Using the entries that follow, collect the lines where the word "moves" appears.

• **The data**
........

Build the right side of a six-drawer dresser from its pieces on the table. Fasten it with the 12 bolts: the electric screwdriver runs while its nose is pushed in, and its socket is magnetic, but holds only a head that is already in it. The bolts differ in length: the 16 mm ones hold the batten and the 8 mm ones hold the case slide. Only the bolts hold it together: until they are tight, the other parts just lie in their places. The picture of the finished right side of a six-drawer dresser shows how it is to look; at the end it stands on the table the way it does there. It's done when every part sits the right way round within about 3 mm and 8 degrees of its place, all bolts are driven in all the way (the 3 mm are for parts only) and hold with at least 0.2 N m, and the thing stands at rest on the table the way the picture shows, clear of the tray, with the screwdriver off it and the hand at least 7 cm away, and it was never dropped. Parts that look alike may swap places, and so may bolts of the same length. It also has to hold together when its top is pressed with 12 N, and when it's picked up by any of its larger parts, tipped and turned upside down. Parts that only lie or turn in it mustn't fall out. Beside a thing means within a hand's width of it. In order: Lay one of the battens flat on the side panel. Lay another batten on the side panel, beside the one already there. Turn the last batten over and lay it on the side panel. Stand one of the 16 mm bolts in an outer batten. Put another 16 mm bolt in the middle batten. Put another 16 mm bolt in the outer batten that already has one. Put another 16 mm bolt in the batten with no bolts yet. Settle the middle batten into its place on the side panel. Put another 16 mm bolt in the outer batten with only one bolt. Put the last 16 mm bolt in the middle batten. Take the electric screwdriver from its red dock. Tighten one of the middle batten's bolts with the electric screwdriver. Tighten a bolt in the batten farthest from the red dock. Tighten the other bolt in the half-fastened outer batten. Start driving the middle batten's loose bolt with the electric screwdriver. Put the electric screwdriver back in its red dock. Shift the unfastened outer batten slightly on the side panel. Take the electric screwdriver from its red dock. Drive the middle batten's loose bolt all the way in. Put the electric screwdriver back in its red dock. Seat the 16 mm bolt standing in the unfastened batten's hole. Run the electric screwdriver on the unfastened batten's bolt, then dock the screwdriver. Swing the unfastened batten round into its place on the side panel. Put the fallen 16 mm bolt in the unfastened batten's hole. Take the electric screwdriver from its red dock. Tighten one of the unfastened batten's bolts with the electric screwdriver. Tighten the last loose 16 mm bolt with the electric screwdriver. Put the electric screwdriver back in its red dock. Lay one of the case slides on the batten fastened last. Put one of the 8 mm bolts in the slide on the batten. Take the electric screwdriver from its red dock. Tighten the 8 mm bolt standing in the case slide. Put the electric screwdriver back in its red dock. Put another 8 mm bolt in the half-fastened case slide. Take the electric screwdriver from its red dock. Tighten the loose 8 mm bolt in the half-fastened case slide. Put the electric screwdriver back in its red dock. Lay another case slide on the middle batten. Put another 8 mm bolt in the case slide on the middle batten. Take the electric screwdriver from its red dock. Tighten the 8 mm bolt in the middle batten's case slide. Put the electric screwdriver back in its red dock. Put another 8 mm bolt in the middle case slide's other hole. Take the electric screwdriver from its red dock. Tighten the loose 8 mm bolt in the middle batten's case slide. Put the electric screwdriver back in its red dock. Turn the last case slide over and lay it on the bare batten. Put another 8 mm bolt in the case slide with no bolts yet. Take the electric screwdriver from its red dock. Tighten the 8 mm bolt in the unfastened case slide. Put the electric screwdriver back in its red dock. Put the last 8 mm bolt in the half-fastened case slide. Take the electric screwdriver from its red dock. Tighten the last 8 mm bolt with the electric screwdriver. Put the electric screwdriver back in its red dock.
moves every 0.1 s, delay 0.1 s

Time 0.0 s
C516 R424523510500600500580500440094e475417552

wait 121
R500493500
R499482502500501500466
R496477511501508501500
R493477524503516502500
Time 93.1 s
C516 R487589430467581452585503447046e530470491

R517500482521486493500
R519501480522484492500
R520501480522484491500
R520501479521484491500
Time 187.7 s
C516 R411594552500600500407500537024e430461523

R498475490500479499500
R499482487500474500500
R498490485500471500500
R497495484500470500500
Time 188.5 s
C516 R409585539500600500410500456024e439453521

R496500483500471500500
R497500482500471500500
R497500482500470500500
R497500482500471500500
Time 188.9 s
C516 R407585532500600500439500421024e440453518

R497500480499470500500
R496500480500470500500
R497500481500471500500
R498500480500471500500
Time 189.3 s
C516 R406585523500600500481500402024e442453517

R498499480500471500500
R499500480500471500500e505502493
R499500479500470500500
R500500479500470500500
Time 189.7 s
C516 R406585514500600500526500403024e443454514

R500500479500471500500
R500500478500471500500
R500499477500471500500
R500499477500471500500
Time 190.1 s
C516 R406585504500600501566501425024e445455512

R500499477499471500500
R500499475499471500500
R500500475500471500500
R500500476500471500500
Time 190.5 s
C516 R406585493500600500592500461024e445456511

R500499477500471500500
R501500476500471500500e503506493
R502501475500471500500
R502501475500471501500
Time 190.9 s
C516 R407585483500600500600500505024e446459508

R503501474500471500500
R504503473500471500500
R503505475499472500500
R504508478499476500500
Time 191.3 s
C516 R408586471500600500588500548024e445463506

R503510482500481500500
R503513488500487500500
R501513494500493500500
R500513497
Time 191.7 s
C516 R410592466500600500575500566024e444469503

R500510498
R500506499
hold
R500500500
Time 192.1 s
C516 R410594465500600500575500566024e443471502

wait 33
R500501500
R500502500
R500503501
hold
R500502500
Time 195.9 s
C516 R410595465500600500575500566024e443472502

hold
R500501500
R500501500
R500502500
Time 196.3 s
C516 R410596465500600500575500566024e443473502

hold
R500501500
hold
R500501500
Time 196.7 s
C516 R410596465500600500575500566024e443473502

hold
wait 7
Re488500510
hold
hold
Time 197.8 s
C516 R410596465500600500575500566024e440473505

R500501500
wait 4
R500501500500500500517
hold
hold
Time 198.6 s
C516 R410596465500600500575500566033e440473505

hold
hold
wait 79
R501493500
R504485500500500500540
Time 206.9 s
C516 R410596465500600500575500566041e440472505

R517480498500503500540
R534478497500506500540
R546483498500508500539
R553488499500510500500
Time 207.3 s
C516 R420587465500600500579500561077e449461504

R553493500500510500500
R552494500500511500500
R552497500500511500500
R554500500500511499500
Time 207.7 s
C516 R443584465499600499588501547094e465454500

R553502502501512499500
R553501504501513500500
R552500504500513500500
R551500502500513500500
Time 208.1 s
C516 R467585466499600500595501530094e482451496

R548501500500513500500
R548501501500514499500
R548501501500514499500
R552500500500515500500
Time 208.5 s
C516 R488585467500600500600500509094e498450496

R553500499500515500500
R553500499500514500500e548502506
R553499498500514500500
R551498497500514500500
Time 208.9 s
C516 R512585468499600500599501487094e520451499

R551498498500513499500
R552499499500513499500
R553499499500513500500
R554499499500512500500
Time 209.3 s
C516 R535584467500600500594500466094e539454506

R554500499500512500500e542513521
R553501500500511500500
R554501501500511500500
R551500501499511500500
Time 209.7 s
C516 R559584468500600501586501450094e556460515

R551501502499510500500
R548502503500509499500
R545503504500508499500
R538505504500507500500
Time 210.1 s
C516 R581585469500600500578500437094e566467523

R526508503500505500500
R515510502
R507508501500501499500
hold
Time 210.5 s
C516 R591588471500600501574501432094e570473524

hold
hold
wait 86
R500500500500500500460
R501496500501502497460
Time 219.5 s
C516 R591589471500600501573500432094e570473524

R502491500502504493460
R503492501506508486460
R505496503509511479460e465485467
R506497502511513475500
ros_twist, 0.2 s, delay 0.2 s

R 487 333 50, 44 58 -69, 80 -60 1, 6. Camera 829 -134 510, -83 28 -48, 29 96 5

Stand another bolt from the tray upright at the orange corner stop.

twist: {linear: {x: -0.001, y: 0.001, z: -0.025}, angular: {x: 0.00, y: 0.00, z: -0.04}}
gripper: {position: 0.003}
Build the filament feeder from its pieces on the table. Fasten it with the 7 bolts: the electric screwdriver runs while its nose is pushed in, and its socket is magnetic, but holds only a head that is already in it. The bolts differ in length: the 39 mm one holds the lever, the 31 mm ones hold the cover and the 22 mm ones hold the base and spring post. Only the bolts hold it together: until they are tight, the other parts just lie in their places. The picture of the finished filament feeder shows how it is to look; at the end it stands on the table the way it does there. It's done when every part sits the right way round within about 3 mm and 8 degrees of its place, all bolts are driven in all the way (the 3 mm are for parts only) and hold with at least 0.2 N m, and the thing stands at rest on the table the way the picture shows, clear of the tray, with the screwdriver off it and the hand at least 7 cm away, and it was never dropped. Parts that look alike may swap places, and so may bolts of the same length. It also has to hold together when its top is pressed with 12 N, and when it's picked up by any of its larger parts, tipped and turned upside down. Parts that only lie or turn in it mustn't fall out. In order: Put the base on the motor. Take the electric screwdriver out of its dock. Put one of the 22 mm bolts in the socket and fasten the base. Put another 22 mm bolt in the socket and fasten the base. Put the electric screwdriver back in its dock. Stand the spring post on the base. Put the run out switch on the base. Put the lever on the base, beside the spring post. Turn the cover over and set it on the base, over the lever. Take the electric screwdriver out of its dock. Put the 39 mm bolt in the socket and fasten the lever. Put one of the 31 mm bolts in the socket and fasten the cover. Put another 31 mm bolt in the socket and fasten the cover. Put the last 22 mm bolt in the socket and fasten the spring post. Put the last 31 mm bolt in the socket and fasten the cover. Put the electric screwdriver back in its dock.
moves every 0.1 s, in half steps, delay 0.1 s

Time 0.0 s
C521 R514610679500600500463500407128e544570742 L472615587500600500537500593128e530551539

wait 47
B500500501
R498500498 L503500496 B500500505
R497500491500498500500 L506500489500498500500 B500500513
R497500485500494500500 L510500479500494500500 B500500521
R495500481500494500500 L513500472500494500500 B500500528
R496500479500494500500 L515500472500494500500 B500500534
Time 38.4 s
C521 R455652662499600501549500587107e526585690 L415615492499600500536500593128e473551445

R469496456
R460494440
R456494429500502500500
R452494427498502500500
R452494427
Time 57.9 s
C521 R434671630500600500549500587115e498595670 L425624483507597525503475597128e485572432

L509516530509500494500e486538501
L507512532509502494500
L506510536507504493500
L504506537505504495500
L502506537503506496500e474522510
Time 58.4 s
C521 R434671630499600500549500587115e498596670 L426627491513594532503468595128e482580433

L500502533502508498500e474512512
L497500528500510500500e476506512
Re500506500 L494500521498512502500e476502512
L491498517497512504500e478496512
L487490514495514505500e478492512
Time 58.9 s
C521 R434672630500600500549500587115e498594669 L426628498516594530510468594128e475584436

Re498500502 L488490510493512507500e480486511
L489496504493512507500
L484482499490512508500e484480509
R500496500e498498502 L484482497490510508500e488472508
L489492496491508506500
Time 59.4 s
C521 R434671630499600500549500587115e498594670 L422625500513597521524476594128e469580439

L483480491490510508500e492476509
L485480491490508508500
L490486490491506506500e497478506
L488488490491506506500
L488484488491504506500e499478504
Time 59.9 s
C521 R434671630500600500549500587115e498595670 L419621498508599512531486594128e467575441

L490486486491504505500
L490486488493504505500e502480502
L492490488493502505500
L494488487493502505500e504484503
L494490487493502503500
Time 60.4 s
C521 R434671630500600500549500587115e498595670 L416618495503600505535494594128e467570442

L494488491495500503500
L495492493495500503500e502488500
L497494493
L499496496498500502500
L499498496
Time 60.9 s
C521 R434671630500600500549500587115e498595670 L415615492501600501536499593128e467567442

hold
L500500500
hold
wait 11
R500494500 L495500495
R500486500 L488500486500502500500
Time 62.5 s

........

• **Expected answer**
moves every 0.1 s, delay 0.1 s
moves every 0.1 s, in half steps, delay 0.1 s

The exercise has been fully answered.